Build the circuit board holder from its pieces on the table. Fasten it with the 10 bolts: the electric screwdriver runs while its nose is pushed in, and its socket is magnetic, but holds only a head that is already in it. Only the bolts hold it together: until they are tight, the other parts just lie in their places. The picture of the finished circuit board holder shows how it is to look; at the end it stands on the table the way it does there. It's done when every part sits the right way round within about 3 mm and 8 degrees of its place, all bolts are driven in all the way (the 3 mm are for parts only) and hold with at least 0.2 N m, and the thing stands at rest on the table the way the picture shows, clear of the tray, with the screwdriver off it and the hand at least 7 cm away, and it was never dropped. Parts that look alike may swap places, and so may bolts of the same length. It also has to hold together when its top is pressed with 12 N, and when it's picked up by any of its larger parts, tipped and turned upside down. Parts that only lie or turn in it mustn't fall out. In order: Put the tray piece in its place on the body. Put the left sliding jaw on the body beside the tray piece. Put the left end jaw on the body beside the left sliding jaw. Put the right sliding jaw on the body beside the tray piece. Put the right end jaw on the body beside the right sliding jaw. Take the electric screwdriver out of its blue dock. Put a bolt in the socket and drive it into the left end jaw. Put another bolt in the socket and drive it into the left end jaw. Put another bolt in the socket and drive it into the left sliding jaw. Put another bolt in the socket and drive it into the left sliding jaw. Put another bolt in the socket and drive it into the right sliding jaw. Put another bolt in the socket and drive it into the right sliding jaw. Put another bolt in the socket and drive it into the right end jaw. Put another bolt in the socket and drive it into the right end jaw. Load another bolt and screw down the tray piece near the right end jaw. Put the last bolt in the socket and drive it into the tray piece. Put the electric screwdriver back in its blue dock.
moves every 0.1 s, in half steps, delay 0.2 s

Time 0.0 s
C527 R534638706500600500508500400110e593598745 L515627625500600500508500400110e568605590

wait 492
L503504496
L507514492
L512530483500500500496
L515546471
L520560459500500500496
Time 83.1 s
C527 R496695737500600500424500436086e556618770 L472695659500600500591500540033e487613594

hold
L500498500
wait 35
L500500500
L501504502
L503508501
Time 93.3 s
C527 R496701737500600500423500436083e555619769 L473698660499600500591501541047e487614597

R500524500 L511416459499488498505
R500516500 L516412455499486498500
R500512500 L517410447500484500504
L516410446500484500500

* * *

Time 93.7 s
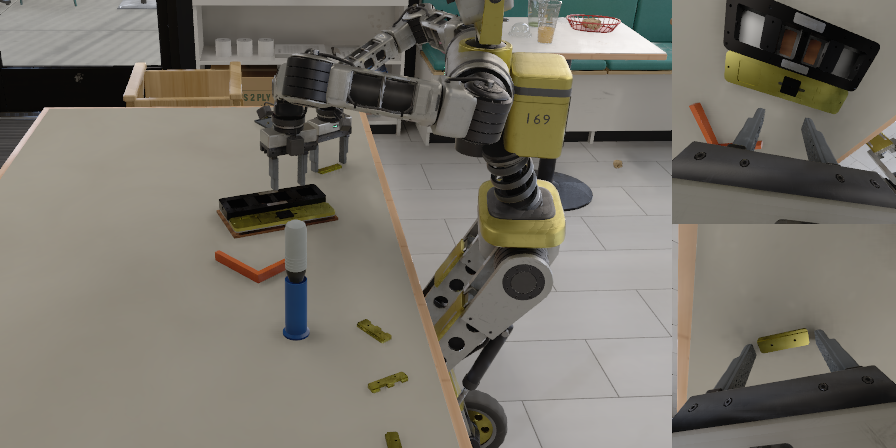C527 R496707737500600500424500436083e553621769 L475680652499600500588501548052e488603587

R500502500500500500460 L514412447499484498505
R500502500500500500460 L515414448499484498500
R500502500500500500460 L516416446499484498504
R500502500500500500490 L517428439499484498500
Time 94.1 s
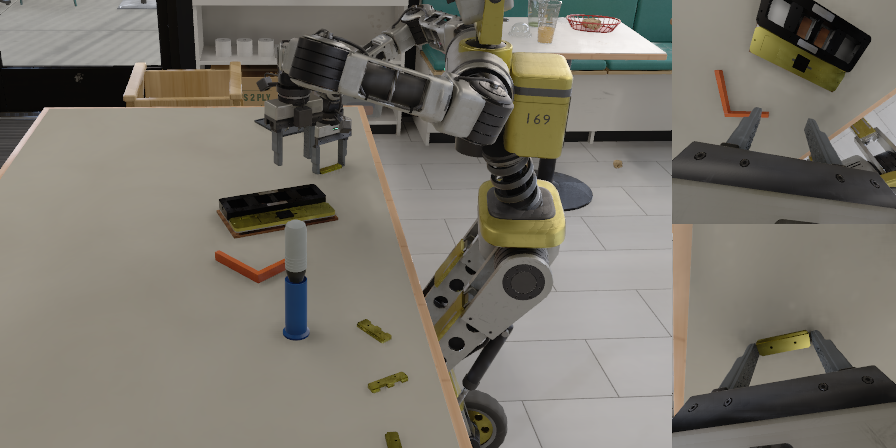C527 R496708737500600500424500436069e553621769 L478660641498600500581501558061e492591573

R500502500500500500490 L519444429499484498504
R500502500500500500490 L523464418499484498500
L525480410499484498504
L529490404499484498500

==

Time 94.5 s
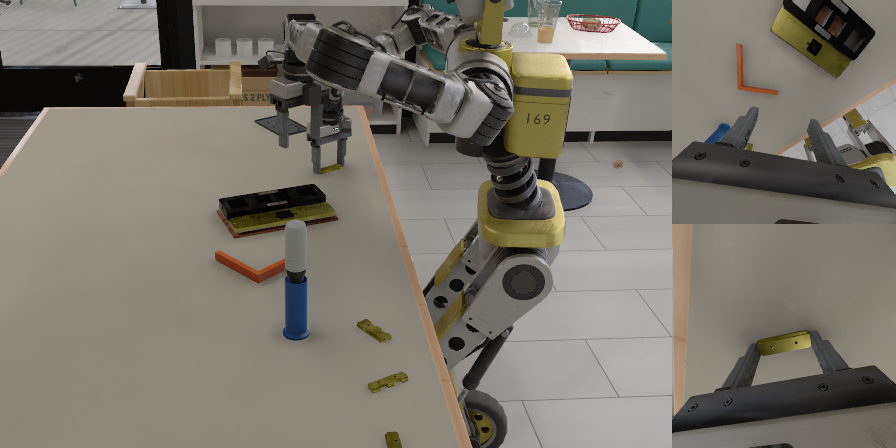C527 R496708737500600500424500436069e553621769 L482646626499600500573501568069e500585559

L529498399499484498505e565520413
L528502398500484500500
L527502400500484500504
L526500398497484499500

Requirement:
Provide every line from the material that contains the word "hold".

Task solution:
Build the circuit board holder from its pieces on the table. Fasten it with the 10 bolts: the electric screwdriver runs while its nose is pushed in, and its socket is magnetic, but holds only a head that is already in it. Only the bolts hold it together: until they are tight, the other parts just lie in their places. The picture of the finished circuit board holder shows how it is to look; at the end it stands on the table the way it does there. It's done when every part sits the right way round within about 3 mm and 8 degrees of its place, all bolts are driven in all the way (the 3 mm are for parts only) and hold with at least 0.2 N m, and the thing stands at rest on the table the way the picture shows, clear of the tray, with the screwdriver off it and the hand at least 7 cm away, and it was never dropped. Parts that look alike may swap places, and so may bolts of the same length. It also has to hold together when its top is pressed with 12 N, and when it's picked up by any of its larger parts, tipped and turned upside down. Parts that only lie or turn in it mustn't fall out. In order: Put the tray piece in its place on the body. Put the left sliding jaw on the body beside the tray piece. Put the left end jaw on the body beside the left sliding jaw. Put the right sliding jaw on the body beside the tray piece. Put the right end jaw on the body beside the right sliding jaw. Take the electric screwdriver out of its blue dock. Put a bolt in the socket and drive it into the left end jaw. Put another bolt in the socket and drive it into the left end jaw. Put another bolt in the socket and drive it into the left sliding jaw. Put another bolt in the socket and drive it into the left sliding jaw. Put another bolt in the socket and drive it into the right sliding jaw. Put another bolt in the socket and drive it into the right sliding jaw. Put another bolt in the socket and drive it into the right end jaw. Put another bolt in the socket and drive it into the right end jaw. Load another bolt and screw down the tray piece near the right end jaw. Put the last bolt in the socket and drive it into the tray piece. Put the electric screwdriver back in its blue dock.
hold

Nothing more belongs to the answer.